Receiver log is full of similar messages

{:timestamp=>"2016-01-21T15:17:49.408000-0800", :message=>"Lumberjack input: The circuit breaker has detected a slowdown or stall in the pipeline, the input is closing the current connection and rejecting new connection until the pipeline recover.", :exception=>LogStash::CircuitBreaker::OpenBreaker, :level=>:warn}
{:timestamp=>"2016-01-21T15:17:49.602000-0800", :message=>"Lumberjack input: the pipeline is blocked, temporary refusing new connection.", :level=>:warn}

There are no errors or significant cpu/memory/network load on any of the other servers. There is also no significant cpu/memory/network load on the receiving server.

How do we identify the bottleneck?
Thanks!

Do you have some kind of plugin to Elasticsearch to pull messages from Redis? Or is your graph incomplete? Normally one would use Logstash between Redis and Elasticsearch.

Second Logstash server is running on the same instance as ES server. It pulls from Redis and outputs into ES.

The error message suggests that Logstash isn't able to push events to Redis as fast as events are arriving via the lumberjack protocol. Do you have any inflow to Redis? Is there anything interesting in the logs if you crank up the logging verbosity with --verbose?

Redis server is largely idle. I've been monitoring network usage, CPU and RAM and there are no indication that it is under any load.

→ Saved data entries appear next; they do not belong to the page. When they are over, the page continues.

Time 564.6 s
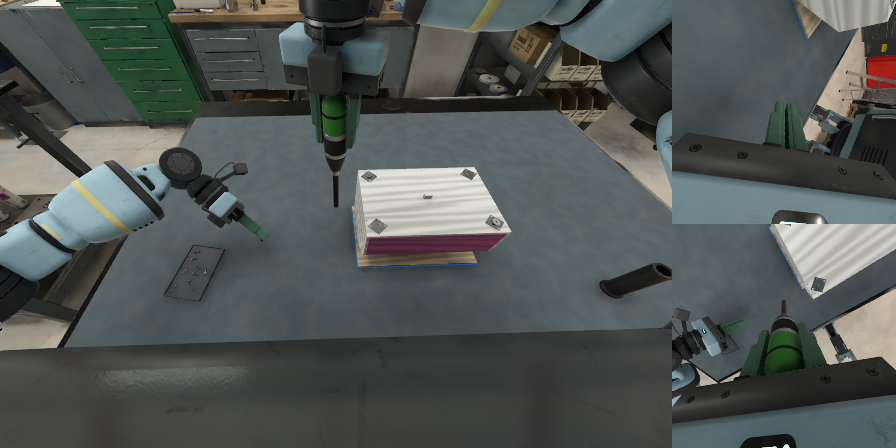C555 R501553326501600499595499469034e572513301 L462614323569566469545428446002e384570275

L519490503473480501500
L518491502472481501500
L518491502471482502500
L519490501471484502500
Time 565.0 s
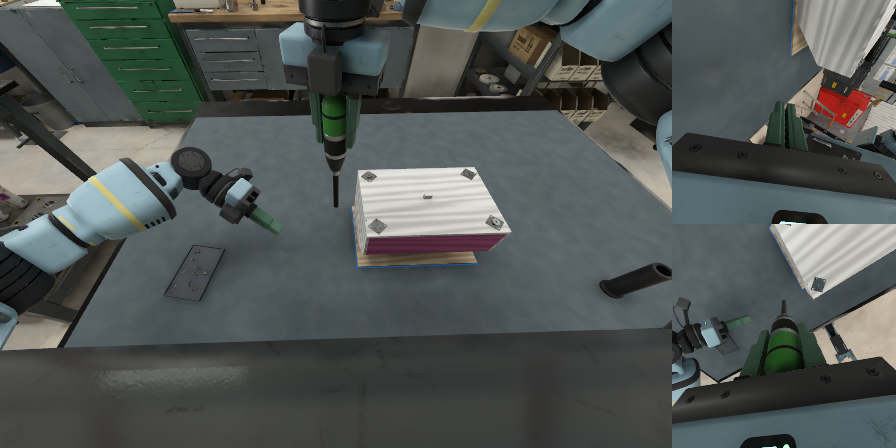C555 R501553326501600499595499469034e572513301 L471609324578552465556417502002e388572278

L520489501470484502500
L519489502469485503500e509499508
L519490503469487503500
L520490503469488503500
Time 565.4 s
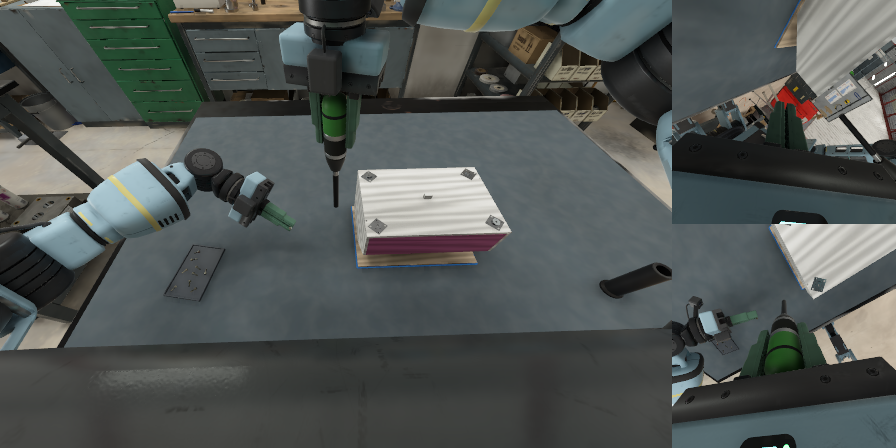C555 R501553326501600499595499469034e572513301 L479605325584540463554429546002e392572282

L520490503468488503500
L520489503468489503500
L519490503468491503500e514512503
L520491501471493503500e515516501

I updated Redis logging level to verbose, but I'm not a 100% what to look for in Redis logs. They appear normal:

[13501] 22 Jan 11:41:41 * DB saved on disk
[1332] 22 Jan 11:41:41 * Background saving terminated with success
[1332] 22 Jan 11:42:55 * 10000 changes in 60 seconds. Saving...
[1332] 22 Jan 11:42:55 * Background saving started by pid 13502
[13502] 22 Jan 11:42:55 * DB saved on disk
[1332] 22 Jan 11:42:55 * Background saving terminated with success
[1332] 22 Jan 11:44:08 * 10000 changes in 60 seconds. Saving...
[1332] 22 Jan 11:44:08 * Background saving started by pid 13507
[13507] 22 Jan 11:44:08 * DB saved on disk
[1332] 22 Jan 11:44:08 * Background saving terminated with success
[1332] 22 Jan 11:45:19 * 10000 changes in 60 seconds. Saving...
[1332] 22 Jan 11:45:19 * Background saving started by pid 13510
[13510] 22 Jan 11:45:19 * DB saved on disk
[1332] 22 Jan 11:45:19 * Background saving terminated with success

I was referring to the Logstash log. I'd be surprised if there wasn't some kind of indication of why it's slow or blocked.

Before I got a chance to increase logging level on Logstash, the errors magically disappeared.

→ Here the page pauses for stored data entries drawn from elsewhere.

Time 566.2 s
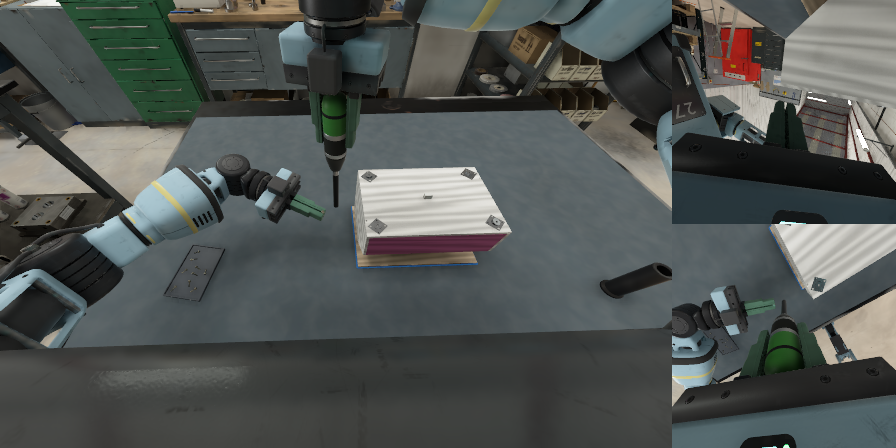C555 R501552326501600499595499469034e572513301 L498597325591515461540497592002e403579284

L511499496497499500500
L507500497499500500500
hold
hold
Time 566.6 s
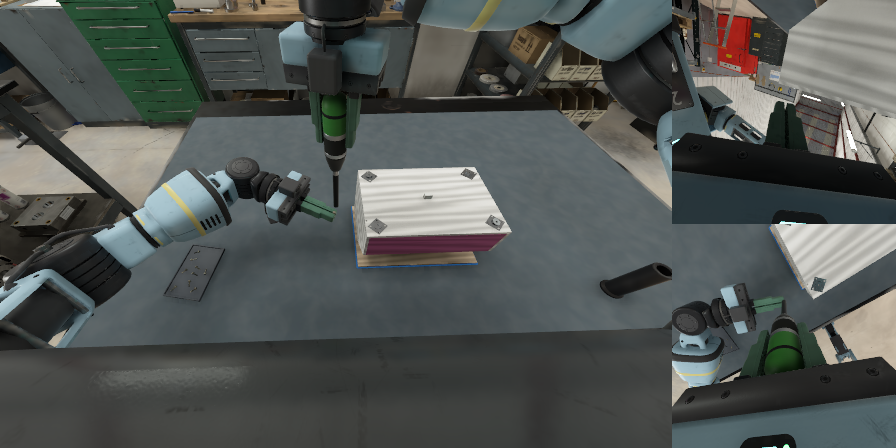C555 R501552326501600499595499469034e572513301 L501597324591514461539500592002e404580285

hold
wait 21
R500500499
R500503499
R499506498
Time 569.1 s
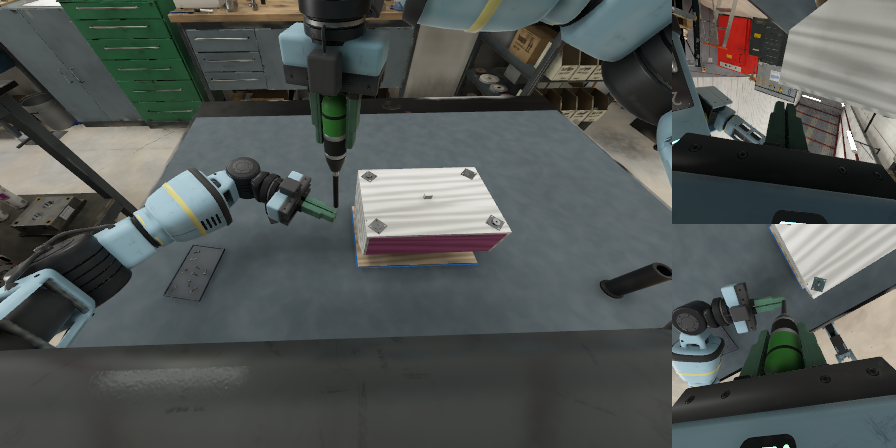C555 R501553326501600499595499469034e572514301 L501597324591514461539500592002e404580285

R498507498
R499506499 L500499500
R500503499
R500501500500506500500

Am I correct in saying that if we discover that Redis is actually overloaded, adding a second server is as simple as adding a second host to the output like so:

output {
  redis {
    data_type => "list"
    key => "logstash:cache:dev"
    host => [ "redis1", "redis2" ]
  }
}

and then collecting from two servers like so:

input {
  redis {
    host => "redis1"
    data_type => "list"
    key => "logstash:cache:dev"
  }
}
input {
  redis {
    host => "redis2"
    data_type => "list"
    key => "logstash:cache:dev"
  }
}

Thanks!

I'm not completely sure the redis output falls back to the remaining servers if one of them pushes back because of load (if that indeed is the problem here). I'd inspect the code and try it out before concluding.